Billion Dollar Bad Boy (Big City Billionaires)(64)



It was hard to feel sympathy for my old friend. He'd intended to let me take the fall for every robbery. The automatic system he'd buried in my computer was set on a timer. It would hack each bank one by one, tucking the money safely away in encrypted bits in overseas accounts.

Every bit of evidence would point to me.

But then, I'd been arrested before he'd expected me to be. And the next timer was too soon, if it went off, it would make it harder to prove I'd done everything—because I was in cuffs at the time.

He probably could have said I'd been using an auto-timed system, but his fingers were all over the code, the damn calling card. He'd been too cocky... he always had been.

At some point, he'd found the old code I'd used years ago to hack Old Stone. I think it must have been around the time he'd found some old designs of mine, or perhaps that had all been a ploy to dig through my files. It didn't matter.

He'd found the trail of my actions, and then he'd refined my program. I always said he was a genius. He was also dead to me.

I'd never forgive anyone that hurt Alexis.

And that was why I had no qualms handing all the evidence on my computer over to Detective Roose. And why I had no problem tweaking the code to remove any hint that I'd ever touched it in the past.

Florian could have all the credit.

I just wanted her.

****

“Now, don't be too impressed,” she said, setting the casserole dish on the table between us. “I make a pretty good macaroni and cheese bake. Not bragging.”

Chuckling, I folded my hands in front of me. It was the first time Alexis had let me into her home, a fact I'd brought up to her several times. Apparently, after being exposed to my own place, she'd been too nervous to show me where she lived.

How could she not realize that anyplace she was, was worth more than the most luxurious house in existence?

Waving steam away with an oven mitt, she beamed. “Look good?”

Squinting at the bright orange cheesy pile, I smiled. “Smells good.”

“Then dig in!”

We ate with occasional laughter, and the occasional fidgeting on her part. I had no control when it came to touching her leg under the table. When our plates were cleared, she poured us some wine.

Sipping the tangy drink, I nodded at her. “Thanks for making us dinner.”

“Oh, it was nothing.” She squeezed the glass tight. “I still don't know why you were so insistent on coming here. Wouldn't dinner at a fancy restaurant be nicer?”

“Maybe,” I said, feeling inside my pocket. “But I suspect you'd prefer privacy?”

Alexis crinkled her mouth. “For what?”

Gently, I slid the soft, black box across the table. It bumped her elbow, she nearly spilled her drink as she sat back in surprise. “What's this?” she asked, her palm cradling the box.

My smile was sly.

Setting her wine aside, she carefully opened it. Her eyes flashed between the gift, then me, then back again. “How?”

I was overjoyed with her reaction. “I don't think the pawn shop owner was expecting to sell those to someone just an hour after he'd bought them.”

Alexis lifted the earrings, the emerald depths stretching for miles in the light. Twisting them, she touched the silver edges in wonderment. “I didn't think I'd ever see them again.”

I didn't mention that I was glad she didn't throw them away when the post office worker tried to give them to her. I'd had to go retrieve the gift from him myself.

Curling my fingers around her wrist, I urged her closer. One by one, I clipped the earrings into place onto the perfect shells of her ears.

“How do they look?” she asked, cupping one.

“Much nicer than they did in a glass case.”

The fringe of her smile started to fade. “You hung onto these for weeks, why give them to me now?”

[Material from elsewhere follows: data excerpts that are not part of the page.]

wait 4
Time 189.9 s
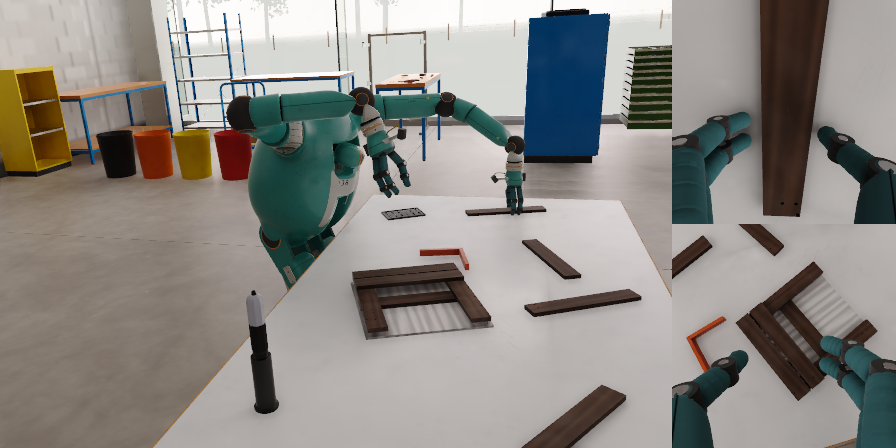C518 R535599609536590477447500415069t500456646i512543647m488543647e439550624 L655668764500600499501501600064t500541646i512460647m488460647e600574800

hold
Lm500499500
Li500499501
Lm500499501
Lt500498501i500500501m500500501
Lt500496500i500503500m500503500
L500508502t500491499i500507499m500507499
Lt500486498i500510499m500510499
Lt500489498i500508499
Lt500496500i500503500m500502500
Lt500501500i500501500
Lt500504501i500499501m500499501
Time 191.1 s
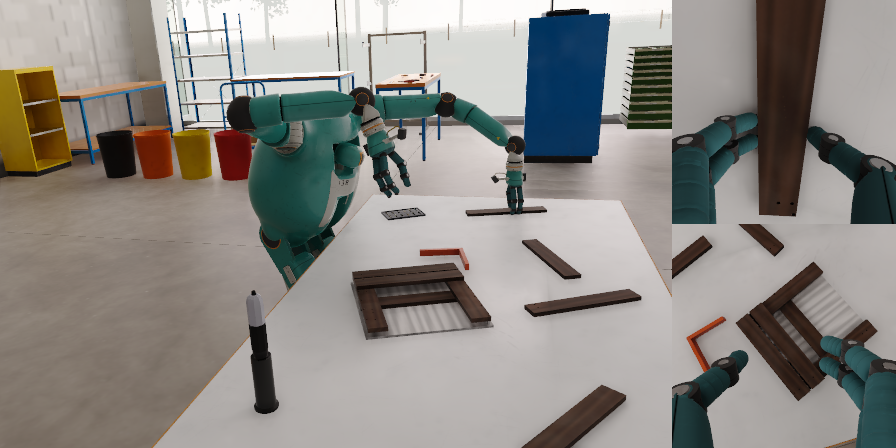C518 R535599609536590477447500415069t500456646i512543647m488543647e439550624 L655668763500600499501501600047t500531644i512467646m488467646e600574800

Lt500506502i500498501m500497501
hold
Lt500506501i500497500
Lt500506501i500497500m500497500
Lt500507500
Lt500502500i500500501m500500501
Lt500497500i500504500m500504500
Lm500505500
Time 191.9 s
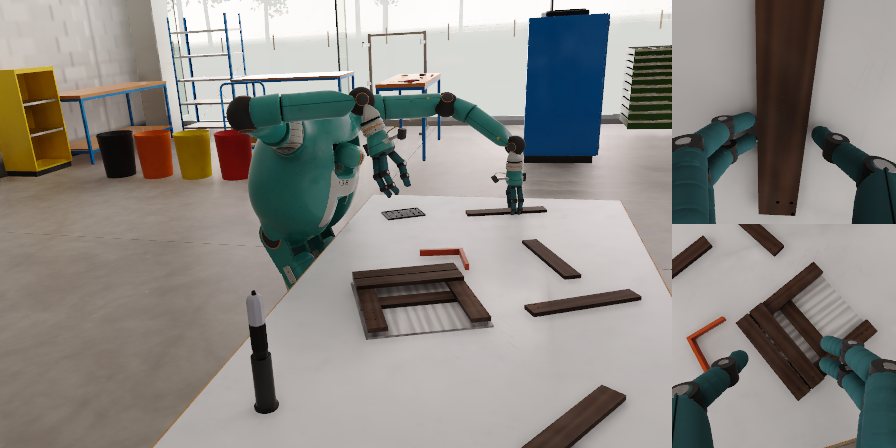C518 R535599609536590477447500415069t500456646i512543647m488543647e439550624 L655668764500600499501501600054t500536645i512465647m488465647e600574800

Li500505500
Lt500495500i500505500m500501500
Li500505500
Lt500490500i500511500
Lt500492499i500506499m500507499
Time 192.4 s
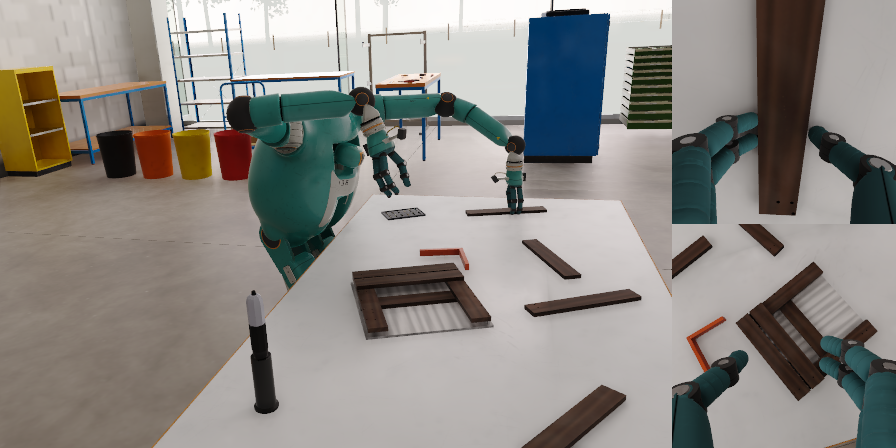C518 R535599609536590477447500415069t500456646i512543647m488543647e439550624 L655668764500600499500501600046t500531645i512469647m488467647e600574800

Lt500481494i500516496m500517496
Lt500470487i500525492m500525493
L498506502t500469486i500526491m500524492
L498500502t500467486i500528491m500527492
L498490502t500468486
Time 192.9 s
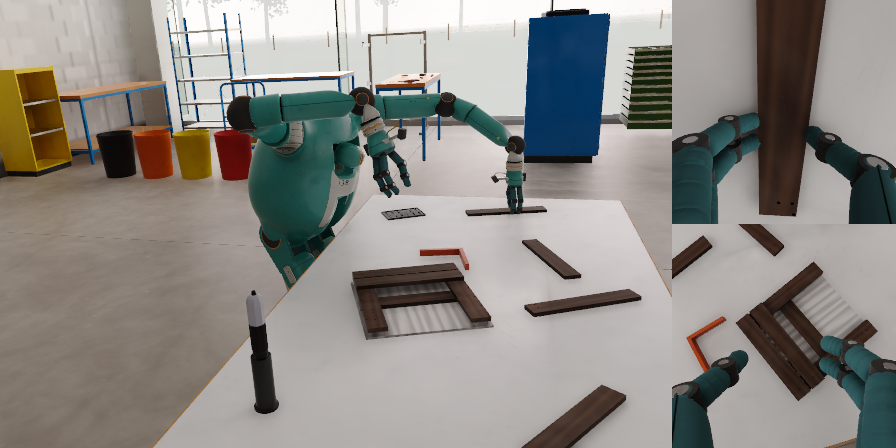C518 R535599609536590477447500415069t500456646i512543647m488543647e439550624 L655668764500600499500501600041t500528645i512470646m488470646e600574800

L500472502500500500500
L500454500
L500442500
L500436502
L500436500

“Well,” I said, bending my knee to the floor. My insides flipped with how wide her eyes became, and the “o” shape of her mouth flushed me with desire. “I wanted to make sure that they matched perfectly with this.”

Withdrawing the ring from my pocket, I held it between us. The silver metal glinted, green emeralds made nearly black by the clarity of the diamond between them.

“Silver...” She whispered my name like a prayer.

Taking her left hand, I teased my fingers over her palm. “Marry me, Alexis. Come with me to LA and let me give you the life I stole. You wanted the big city dream, you wanted to explore your career and find who you were. Do that with me a your side. With me... as your husband.”

Alexis—my beautiful woman, my perfect pet—jumped to her feet. The chair fell over, clattering on her scuffed kitchen floors. My heart sank into the deepest part of my being. Is she going to say no?

Her whole arm trembled when she lifted it. I still held the ring, but I thought she was imagining it on her bare finger. “What about your company here?”

“I can find someone to run it. I said before, I own others. I'll even open a new one in Los Angeles, you can design outfits for it—whatever you want.”

“And you think that will help me find out who I really am?”

Fuck, I could feel my pulse all the way in my throat. “I do. And if not, I'll find out what will, and give you that.”